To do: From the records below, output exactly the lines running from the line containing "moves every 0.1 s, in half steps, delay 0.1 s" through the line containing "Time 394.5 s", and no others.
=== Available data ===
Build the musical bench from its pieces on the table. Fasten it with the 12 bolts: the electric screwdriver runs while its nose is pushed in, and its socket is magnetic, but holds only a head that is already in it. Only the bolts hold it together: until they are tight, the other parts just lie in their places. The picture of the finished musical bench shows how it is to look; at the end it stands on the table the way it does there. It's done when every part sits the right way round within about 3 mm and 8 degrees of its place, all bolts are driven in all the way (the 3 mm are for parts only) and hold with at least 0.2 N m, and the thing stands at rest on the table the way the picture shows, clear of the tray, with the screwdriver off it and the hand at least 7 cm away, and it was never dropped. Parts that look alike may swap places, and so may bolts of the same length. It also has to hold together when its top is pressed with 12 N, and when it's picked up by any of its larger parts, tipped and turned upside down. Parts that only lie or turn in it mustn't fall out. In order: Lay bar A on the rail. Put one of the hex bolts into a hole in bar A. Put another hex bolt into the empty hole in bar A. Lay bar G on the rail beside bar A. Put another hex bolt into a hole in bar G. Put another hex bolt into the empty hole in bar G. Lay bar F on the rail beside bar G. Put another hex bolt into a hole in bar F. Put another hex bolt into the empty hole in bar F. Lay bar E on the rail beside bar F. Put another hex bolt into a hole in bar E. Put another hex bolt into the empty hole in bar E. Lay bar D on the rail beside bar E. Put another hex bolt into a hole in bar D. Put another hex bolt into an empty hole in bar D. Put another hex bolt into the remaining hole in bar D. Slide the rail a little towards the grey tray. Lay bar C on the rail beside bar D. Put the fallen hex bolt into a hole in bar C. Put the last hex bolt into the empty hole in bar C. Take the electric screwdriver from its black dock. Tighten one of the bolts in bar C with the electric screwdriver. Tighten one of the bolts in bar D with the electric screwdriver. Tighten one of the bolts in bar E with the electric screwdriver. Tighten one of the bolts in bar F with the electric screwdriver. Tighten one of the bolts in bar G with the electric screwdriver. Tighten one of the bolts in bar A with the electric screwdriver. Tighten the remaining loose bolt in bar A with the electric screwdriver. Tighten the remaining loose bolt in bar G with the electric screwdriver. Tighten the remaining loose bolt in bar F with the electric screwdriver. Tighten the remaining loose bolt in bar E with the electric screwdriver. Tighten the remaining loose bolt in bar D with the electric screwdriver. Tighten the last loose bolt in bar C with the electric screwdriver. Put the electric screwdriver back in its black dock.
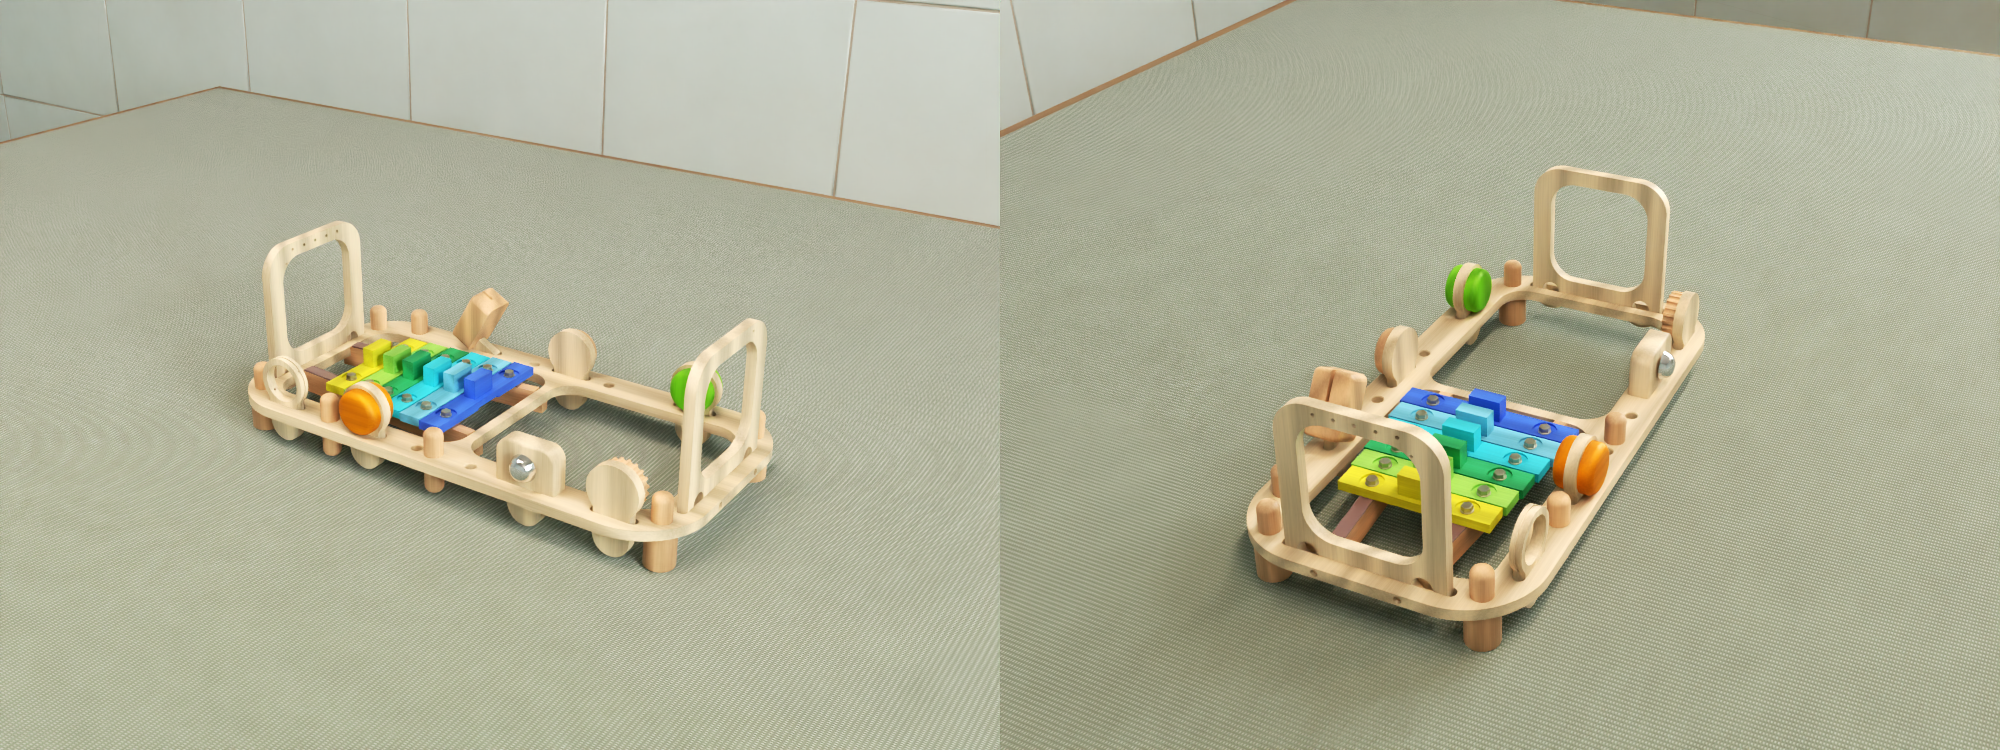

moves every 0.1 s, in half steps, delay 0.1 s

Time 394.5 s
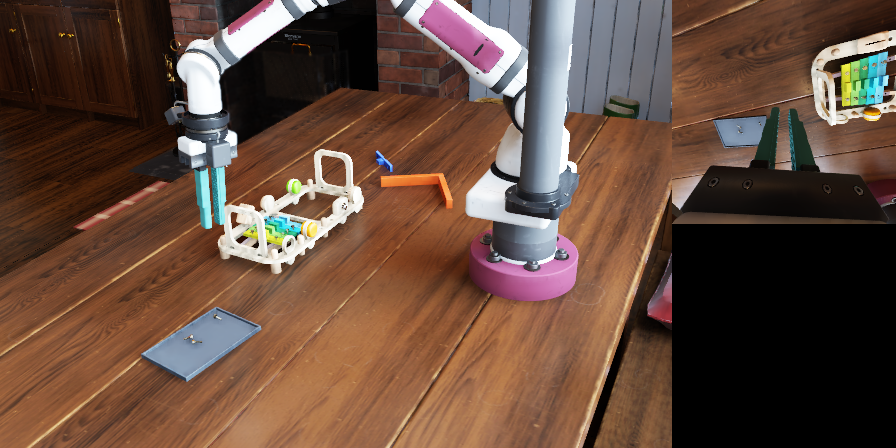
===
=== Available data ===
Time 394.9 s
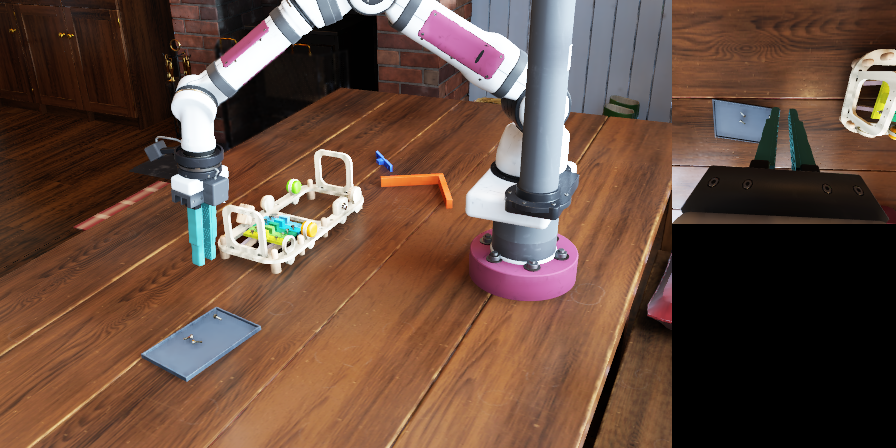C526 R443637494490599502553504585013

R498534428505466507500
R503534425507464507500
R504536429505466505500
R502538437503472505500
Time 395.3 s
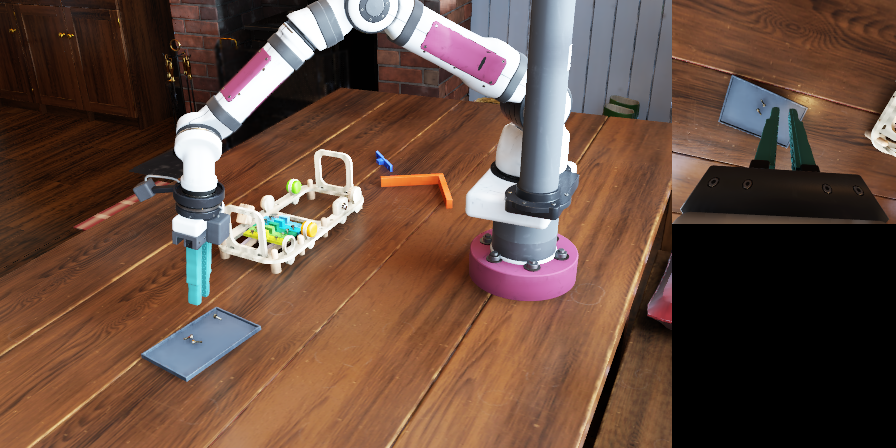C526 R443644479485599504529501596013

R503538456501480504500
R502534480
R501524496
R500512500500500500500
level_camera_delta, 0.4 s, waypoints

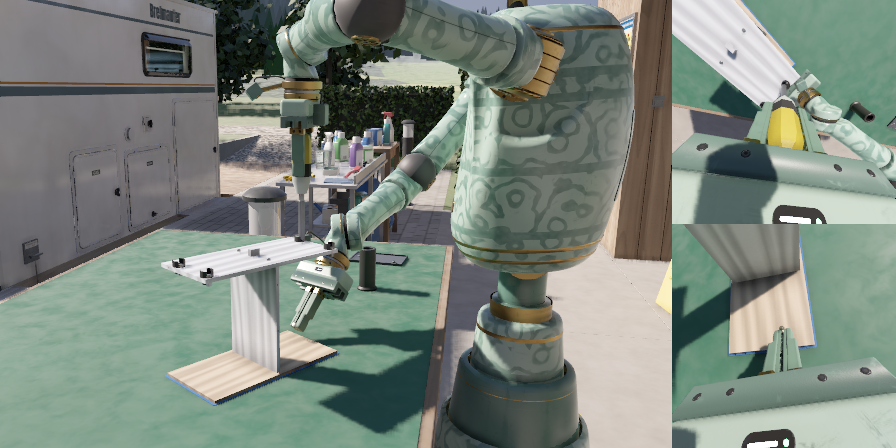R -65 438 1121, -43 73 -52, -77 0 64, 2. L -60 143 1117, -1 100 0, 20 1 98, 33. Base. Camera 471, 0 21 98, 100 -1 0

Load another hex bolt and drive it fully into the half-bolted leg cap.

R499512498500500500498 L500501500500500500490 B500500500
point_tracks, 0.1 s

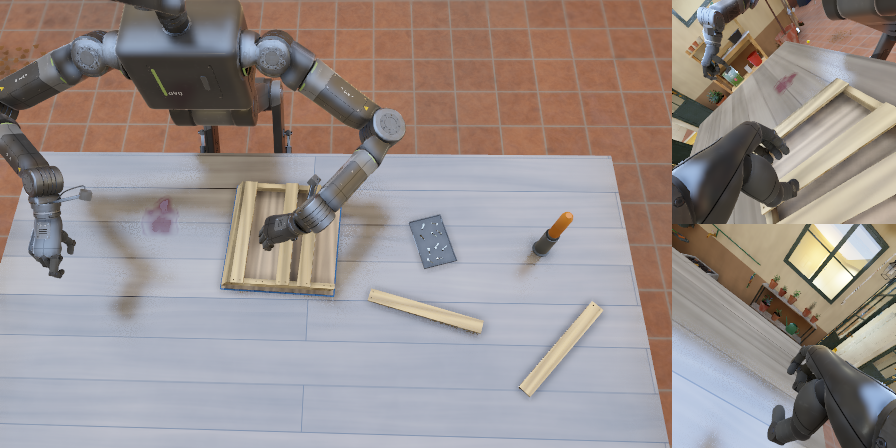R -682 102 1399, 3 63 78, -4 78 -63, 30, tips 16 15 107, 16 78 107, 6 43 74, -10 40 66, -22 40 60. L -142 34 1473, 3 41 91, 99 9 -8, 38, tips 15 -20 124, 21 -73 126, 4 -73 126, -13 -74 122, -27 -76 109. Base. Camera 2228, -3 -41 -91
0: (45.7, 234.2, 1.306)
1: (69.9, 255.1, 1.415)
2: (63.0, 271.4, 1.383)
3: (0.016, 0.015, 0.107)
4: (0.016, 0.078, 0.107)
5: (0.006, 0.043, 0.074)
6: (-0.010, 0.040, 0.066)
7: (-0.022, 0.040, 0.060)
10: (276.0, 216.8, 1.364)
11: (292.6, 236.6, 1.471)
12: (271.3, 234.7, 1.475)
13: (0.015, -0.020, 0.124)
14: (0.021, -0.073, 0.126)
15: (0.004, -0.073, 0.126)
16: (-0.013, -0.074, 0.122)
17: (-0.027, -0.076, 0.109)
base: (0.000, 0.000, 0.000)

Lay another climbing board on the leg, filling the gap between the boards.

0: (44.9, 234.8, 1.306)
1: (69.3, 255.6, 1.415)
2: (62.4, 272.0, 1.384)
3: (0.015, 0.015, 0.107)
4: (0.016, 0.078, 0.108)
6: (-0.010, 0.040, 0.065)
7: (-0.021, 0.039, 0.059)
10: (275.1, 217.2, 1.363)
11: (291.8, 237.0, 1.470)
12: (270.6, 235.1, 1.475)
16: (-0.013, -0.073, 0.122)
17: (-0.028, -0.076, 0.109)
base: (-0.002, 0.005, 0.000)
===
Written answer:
moves every 0.1 s, in half steps, delay 0.1 s

Time 394.5 s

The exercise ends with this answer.